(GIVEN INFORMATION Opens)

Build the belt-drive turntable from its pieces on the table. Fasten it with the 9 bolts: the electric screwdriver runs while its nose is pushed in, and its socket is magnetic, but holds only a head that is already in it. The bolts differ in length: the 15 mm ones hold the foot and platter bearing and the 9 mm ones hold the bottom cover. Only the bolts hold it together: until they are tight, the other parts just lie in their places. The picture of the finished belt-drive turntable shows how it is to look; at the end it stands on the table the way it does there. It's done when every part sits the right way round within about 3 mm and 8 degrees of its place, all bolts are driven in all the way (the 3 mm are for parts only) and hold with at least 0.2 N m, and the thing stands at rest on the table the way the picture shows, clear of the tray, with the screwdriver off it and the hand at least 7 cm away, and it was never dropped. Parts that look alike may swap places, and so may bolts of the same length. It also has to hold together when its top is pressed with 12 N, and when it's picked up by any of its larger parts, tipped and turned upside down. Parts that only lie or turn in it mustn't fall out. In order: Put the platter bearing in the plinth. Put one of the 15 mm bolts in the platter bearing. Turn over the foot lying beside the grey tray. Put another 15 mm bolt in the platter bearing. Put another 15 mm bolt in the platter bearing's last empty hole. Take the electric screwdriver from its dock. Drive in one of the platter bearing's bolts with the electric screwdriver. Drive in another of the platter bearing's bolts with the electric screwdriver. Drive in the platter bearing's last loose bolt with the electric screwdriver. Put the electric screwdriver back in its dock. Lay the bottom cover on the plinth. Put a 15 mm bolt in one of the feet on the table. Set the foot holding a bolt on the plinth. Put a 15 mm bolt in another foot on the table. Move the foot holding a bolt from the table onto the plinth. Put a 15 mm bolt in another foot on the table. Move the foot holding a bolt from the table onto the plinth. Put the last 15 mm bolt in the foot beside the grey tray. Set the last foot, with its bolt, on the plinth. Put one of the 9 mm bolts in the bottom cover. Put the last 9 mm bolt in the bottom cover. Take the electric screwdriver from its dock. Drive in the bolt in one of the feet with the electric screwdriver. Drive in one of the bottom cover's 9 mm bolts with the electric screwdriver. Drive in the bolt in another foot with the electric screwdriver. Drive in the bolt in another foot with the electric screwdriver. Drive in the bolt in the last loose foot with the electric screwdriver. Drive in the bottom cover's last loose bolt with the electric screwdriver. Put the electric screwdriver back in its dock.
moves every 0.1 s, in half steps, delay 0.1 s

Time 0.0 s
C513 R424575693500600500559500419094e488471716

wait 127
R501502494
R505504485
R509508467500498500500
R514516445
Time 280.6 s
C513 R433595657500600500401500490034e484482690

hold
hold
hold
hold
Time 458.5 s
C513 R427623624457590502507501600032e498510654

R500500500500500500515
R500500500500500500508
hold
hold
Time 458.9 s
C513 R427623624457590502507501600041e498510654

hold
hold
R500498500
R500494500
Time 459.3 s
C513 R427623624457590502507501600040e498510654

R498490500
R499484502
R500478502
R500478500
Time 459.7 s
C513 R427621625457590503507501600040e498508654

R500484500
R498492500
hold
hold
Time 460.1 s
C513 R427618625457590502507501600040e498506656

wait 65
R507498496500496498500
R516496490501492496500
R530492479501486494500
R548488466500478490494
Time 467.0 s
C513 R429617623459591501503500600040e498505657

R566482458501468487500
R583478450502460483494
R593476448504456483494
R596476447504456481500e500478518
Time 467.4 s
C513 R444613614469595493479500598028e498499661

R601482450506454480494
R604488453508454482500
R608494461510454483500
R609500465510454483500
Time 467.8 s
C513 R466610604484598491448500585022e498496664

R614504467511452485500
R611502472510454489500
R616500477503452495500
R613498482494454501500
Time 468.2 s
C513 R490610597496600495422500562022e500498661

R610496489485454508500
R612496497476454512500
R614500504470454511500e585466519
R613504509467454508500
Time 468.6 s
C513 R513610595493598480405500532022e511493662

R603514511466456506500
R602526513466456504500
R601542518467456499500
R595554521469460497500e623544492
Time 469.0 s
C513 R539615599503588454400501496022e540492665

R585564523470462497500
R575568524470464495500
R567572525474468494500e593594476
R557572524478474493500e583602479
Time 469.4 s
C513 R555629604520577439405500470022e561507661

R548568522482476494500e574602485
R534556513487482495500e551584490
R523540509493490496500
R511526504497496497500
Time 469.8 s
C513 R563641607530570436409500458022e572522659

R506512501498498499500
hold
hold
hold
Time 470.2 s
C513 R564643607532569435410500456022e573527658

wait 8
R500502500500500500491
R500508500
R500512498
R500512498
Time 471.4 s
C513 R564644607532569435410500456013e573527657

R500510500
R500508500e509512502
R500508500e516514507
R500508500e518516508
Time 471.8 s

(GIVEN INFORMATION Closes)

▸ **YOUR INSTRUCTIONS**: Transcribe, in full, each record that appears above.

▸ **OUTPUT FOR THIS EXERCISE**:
Build the belt-drive turntable from its pieces on the table. Fasten it with the 9 bolts: the electric screwdriver runs while its nose is pushed in, and its socket is magnetic, but holds only a head that is already in it. The bolts differ in length: the 15 mm ones hold the foot and platter bearing and the 9 mm ones hold the bottom cover. Only the bolts hold it together: until they are tight, the other parts just lie in their places. The picture of the finished belt-drive turntable shows how it is to look; at the end it stands on the table the way it does there. It's done when every part sits the right way round within about 3 mm and 8 degrees of its place, all bolts are driven in all the way (the 3 mm are for parts only) and hold with at least 0.2 N m, and the thing stands at rest on the table the way the picture shows, clear of the tray, with the screwdriver off it and the hand at least 7 cm away, and it was never dropped. Parts that look alike may swap places, and so may bolts of the same length. It also has to hold together when its top is pressed with 12 N, and when it's picked up by any of its larger parts, tipped and turned upside down. Parts that only lie or turn in it mustn't fall out. In order: Put the platter bearing in the plinth. Put one of the 15 mm bolts in the platter bearing. Turn over the foot lying beside the grey tray. Put another 15 mm bolt in the platter bearing. Put another 15 mm bolt in the platter bearing's last empty hole. Take the electric screwdriver from its dock. Drive in one of the platter bearing's bolts with the electric screwdriver. Drive in another of the platter bearing's bolts with the electric screwdriver. Drive in the platter bearing's last loose bolt with the electric screwdriver. Put the electric screwdriver back in its dock. Lay the bottom cover on the plinth. Put a 15 mm bolt in one of the feet on the table. Set the foot holding a bolt on the plinth. Put a 15 mm bolt in another foot on the table. Move the foot holding a bolt from the table onto the plinth. Put a 15 mm bolt in another foot on the table. Move the foot holding a bolt from the table onto the plinth. Put the last 15 mm bolt in the foot beside the grey tray. Set the last foot, with its bolt, on the plinth. Put one of the 9 mm bolts in the bottom cover. Put the last 9 mm bolt in the bottom cover. Take the electric screwdriver from its dock. Drive in the bolt in one of the feet with the electric screwdriver. Drive in one of the bottom cover's 9 mm bolts with the electric screwdriver. Drive in the bolt in another foot with the electric screwdriver. Drive in the bolt in another foot with the electric screwdriver. Drive in the bolt in the last loose foot with the electric screwdriver. Drive in the bottom cover's last loose bolt with the electric screwdriver. Put the electric screwdriver back in its dock.
moves every 0.1 s, in half steps, delay 0.1 s

Time 0.0 s
C513 R424575693500600500559500419094e488471716

wait 127
R501502494
R505504485
R509508467500498500500
R514516445
Time 280.6 s
C513 R433595657500600500401500490034e484482690

hold
hold
hold
hold
Time 458.5 s
C513 R427623624457590502507501600032e498510654

R500500500500500500515
R500500500500500500508
hold
hold
Time 458.9 s
C513 R427623624457590502507501600041e498510654

hold
hold
R500498500
R500494500
Time 459.3 s
C513 R427623624457590502507501600040e498510654

R498490500
R499484502
R500478502
R500478500
Time 459.7 s
C513 R427621625457590503507501600040e498508654

R500484500
R498492500
hold
hold
Time 460.1 s
C513 R427618625457590502507501600040e498506656

wait 65
R507498496500496498500
R516496490501492496500
R530492479501486494500
R548488466500478490494
Time 467.0 s
C513 R429617623459591501503500600040e498505657

R566482458501468487500
R583478450502460483494
R593476448504456483494
R596476447504456481500e500478518
Time 467.4 s
C513 R444613614469595493479500598028e498499661

R601482450506454480494
R604488453508454482500
R608494461510454483500
R609500465510454483500
Time 467.8 s
C513 R466610604484598491448500585022e498496664

R614504467511452485500
R611502472510454489500
R616500477503452495500
R613498482494454501500
Time 468.2 s
C513 R490610597496600495422500562022e500498661

R610496489485454508500
R612496497476454512500
R614500504470454511500e585466519
R613504509467454508500
Time 468.6 s
C513 R513610595493598480405500532022e511493662

R603514511466456506500
R602526513466456504500
R601542518467456499500
R595554521469460497500e623544492
Time 469.0 s
C513 R539615599503588454400501496022e540492665

R585564523470462497500
R575568524470464495500
R567572525474468494500e593594476
R557572524478474493500e583602479
Time 469.4 s
C513 R555629604520577439405500470022e561507661

R548568522482476494500e574602485
R534556513487482495500e551584490
R523540509493490496500
R511526504497496497500
Time 469.8 s
C513 R563641607530570436409500458022e572522659

R506512501498498499500
hold
hold
hold
Time 470.2 s
C513 R564643607532569435410500456022e573527658

wait 8
R500502500500500500491
R500508500
R500512498
R500512498
Time 471.4 s
C513 R564644607532569435410500456013e573527657

R500510500
R500508500e509512502
R500508500e516514507
R500508500e518516508
Time 471.8 s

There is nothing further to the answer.